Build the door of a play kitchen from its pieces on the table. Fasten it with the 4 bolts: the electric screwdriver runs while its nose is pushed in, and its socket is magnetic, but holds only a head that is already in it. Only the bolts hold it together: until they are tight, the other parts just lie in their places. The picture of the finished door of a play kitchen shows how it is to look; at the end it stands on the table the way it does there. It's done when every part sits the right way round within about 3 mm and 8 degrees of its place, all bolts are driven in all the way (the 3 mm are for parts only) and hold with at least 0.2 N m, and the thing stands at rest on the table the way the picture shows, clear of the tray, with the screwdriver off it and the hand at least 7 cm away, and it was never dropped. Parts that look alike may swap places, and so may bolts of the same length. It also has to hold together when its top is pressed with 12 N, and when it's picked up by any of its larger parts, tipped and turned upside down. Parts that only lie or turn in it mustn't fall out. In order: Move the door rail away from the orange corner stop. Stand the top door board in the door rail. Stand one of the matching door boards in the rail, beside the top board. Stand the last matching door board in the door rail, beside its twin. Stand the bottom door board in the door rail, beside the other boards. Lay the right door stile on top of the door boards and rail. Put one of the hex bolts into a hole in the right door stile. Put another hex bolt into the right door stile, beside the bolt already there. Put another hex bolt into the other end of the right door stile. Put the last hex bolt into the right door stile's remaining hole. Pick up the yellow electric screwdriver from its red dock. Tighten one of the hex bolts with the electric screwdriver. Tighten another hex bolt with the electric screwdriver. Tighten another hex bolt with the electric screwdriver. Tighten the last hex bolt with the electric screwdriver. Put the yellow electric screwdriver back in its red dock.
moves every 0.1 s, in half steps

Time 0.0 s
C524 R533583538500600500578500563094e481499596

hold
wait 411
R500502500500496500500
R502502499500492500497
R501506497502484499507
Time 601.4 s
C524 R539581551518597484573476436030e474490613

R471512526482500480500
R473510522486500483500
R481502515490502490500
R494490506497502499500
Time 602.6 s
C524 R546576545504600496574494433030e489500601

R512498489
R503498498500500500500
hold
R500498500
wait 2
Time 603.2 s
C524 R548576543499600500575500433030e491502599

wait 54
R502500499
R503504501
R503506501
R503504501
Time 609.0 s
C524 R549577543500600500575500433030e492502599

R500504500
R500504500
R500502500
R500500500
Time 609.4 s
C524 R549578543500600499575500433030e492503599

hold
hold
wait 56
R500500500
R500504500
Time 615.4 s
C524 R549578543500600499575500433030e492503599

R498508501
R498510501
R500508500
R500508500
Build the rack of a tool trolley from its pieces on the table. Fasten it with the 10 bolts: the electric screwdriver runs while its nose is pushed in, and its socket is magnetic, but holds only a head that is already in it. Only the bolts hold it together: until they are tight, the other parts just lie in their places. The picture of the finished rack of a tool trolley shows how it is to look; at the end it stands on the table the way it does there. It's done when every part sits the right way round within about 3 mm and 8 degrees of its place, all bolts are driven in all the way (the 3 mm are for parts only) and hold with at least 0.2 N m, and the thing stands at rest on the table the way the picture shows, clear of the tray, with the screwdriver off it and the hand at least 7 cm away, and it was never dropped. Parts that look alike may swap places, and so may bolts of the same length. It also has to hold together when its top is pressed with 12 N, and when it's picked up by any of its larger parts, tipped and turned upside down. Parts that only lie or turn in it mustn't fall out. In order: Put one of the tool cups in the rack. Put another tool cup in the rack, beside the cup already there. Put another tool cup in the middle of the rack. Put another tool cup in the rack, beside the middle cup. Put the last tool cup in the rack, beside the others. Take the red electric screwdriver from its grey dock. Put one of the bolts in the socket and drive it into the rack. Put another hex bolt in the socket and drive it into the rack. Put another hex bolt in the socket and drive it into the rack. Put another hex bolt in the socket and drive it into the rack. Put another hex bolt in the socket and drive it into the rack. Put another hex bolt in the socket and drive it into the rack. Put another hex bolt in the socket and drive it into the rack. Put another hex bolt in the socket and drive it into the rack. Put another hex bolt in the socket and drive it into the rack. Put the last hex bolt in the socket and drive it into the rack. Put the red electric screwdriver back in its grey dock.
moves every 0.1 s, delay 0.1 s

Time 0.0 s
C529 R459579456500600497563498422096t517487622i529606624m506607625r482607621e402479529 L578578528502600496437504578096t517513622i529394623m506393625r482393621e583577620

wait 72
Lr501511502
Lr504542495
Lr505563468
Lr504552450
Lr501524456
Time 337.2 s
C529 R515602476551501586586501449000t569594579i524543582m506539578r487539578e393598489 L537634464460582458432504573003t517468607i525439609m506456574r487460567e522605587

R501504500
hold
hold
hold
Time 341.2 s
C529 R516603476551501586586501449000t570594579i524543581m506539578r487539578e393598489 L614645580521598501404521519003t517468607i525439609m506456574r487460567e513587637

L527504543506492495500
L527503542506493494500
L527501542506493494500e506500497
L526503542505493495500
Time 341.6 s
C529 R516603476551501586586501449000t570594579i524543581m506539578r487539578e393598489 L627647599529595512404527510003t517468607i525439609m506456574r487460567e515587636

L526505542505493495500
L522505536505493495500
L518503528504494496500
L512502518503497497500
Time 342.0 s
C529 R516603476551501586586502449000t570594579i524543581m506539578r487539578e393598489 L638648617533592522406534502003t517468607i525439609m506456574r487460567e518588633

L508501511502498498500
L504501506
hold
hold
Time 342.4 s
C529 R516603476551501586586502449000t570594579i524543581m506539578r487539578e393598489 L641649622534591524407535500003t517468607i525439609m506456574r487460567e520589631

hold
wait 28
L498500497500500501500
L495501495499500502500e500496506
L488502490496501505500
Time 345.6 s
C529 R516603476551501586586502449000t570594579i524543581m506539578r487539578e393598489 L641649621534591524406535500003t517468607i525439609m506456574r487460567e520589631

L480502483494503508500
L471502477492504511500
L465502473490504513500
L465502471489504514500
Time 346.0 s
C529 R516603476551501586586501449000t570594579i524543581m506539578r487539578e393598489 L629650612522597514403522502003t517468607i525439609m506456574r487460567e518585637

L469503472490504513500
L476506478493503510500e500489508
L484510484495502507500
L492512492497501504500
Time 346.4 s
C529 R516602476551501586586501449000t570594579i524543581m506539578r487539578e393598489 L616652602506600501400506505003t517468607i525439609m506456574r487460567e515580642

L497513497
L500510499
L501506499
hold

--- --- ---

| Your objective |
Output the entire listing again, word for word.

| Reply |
Build the door of a play kitchen from its pieces on the table. Fasten it with the 4 bolts: the electric screwdriver runs while its nose is pushed in, and its socket is magnetic, but holds only a head that is already in it. Only the bolts hold it together: until they are tight, the other parts just lie in their places. The picture of the finished door of a play kitchen shows how it is to look; at the end it stands on the table the way it does there. It's done when every part sits the right way round within about 3 mm and 8 degrees of its place, all bolts are driven in all the way (the 3 mm are for parts only) and hold with at least 0.2 N m, and the thing stands at rest on the table the way the picture shows, clear of the tray, with the screwdriver off it and the hand at least 7 cm away, and it was never dropped. Parts that look alike may swap places, and so may bolts of the same length. It also has to hold together when its top is pressed with 12 N, and when it's picked up by any of its larger parts, tipped and turned upside down. Parts that only lie or turn in it mustn't fall out. In order: Move the door rail away from the orange corner stop. Stand the top door board in the door rail. Stand one of the matching door boards in the rail, beside the top board. Stand the last matching door board in the door rail, beside its twin. Stand the bottom door board in the door rail, beside the other boards. Lay the right door stile on top of the door boards and rail. Put one of the hex bolts into a hole in the right door stile. Put another hex bolt into the right door stile, beside the bolt already there. Put another hex bolt into the other end of the right door stile. Put the last hex bolt into the right door stile's remaining hole. Pick up the yellow electric screwdriver from its red dock. Tighten one of the hex bolts with the electric screwdriver. Tighten another hex bolt with the electric screwdriver. Tighten another hex bolt with the electric screwdriver. Tighten the last hex bolt with the electric screwdriver. Put the yellow electric screwdriver back in its red dock.
moves every 0.1 s, in half steps

Time 0.0 s
C524 R533583538500600500578500563094e481499596

hold
wait 411
R500502500500496500500
R502502499500492500497
R501506497502484499507
Time 601.4 s
C524 R539581551518597484573476436030e474490613

R471512526482500480500
R473510522486500483500
R481502515490502490500
R494490506497502499500
Time 602.6 s
C524 R546576545504600496574494433030e489500601

R512498489
R503498498500500500500
hold
R500498500
wait 2
Time 603.2 s
C524 R548576543499600500575500433030e491502599

wait 54
R502500499
R503504501
R503506501
R503504501
Time 609.0 s
C524 R549577543500600500575500433030e492502599

R500504500
R500504500
R500502500
R500500500
Time 609.4 s
C524 R549578543500600499575500433030e492503599

hold
hold
wait 56
R500500500
R500504500
Time 615.4 s
C524 R549578543500600499575500433030e492503599

R498508501
R498510501
R500508500
R500508500
Build the rack of a tool trolley from its pieces on the table. Fasten it with the 10 bolts: the electric screwdriver runs while its nose is pushed in, and its socket is magnetic, but holds only a head that is already in it. Only the bolts hold it together: until they are tight, the other parts just lie in their places. The picture of the finished rack of a tool trolley shows how it is to look; at the end it stands on the table the way it does there. It's done when every part sits the right way round within about 3 mm and 8 degrees of its place, all bolts are driven in all the way (the 3 mm are for parts only) and hold with at least 0.2 N m, and the thing stands at rest on the table the way the picture shows, clear of the tray, with the screwdriver off it and the hand at least 7 cm away, and it was never dropped. Parts that look alike may swap places, and so may bolts of the same length. It also has to hold together when its top is pressed with 12 N, and when it's picked up by any of its larger parts, tipped and turned upside down. Parts that only lie or turn in it mustn't fall out. In order: Put one of the tool cups in the rack. Put another tool cup in the rack, beside the cup already there. Put another tool cup in the middle of the rack. Put another tool cup in the rack, beside the middle cup. Put the last tool cup in the rack, beside the others. Take the red electric screwdriver from its grey dock. Put one of the bolts in the socket and drive it into the rack. Put another hex bolt in the socket and drive it into the rack. Put another hex bolt in the socket and drive it into the rack. Put another hex bolt in the socket and drive it into the rack. Put another hex bolt in the socket and drive it into the rack. Put another hex bolt in the socket and drive it into the rack. Put another hex bolt in the socket and drive it into the rack. Put another hex bolt in the socket and drive it into the rack. Put another hex bolt in the socket and drive it into the rack. Put the last hex bolt in the socket and drive it into the rack. Put the red electric screwdriver back in its grey dock.
moves every 0.1 s, delay 0.1 s

Time 0.0 s
C529 R459579456500600497563498422096t517487622i529606624m506607625r482607621e402479529 L578578528502600496437504578096t517513622i529394623m506393625r482393621e583577620

wait 72
Lr501511502
Lr504542495
Lr505563468
Lr504552450
Lr501524456
Time 337.2 s
C529 R515602476551501586586501449000t569594579i524543582m506539578r487539578e393598489 L537634464460582458432504573003t517468607i525439609m506456574r487460567e522605587

R501504500
hold
hold
hold
Time 341.2 s
C529 R516603476551501586586501449000t570594579i524543581m506539578r487539578e393598489 L614645580521598501404521519003t517468607i525439609m506456574r487460567e513587637

L527504543506492495500
L527503542506493494500
L527501542506493494500e506500497
L526503542505493495500
Time 341.6 s
C529 R516603476551501586586501449000t570594579i524543581m506539578r487539578e393598489 L627647599529595512404527510003t517468607i525439609m506456574r487460567e515587636

L526505542505493495500
L522505536505493495500
L518503528504494496500
L512502518503497497500
Time 342.0 s
C529 R516603476551501586586502449000t570594579i524543581m506539578r487539578e393598489 L638648617533592522406534502003t517468607i525439609m506456574r487460567e518588633

L508501511502498498500
L504501506
hold
hold
Time 342.4 s
C529 R516603476551501586586502449000t570594579i524543581m506539578r487539578e393598489 L641649622534591524407535500003t517468607i525439609m506456574r487460567e520589631

hold
wait 28
L498500497500500501500
L495501495499500502500e500496506
L488502490496501505500
Time 345.6 s
C529 R516603476551501586586502449000t570594579i524543581m506539578r487539578e393598489 L641649621534591524406535500003t517468607i525439609m506456574r487460567e520589631

L480502483494503508500
L471502477492504511500
L465502473490504513500
L465502471489504514500
Time 346.0 s
C529 R516603476551501586586501449000t570594579i524543581m506539578r487539578e393598489 L629650612522597514403522502003t517468607i525439609m506456574r487460567e518585637

L469503472490504513500
L476506478493503510500e500489508
L484510484495502507500
L492512492497501504500
Time 346.4 s
C529 R516602476551501586586501449000t570594579i524543581m506539578r487539578e393598489 L616652602506600501400506505003t517468607i525439609m506456574r487460567e515580642

L497513497
L500510499
L501506499
hold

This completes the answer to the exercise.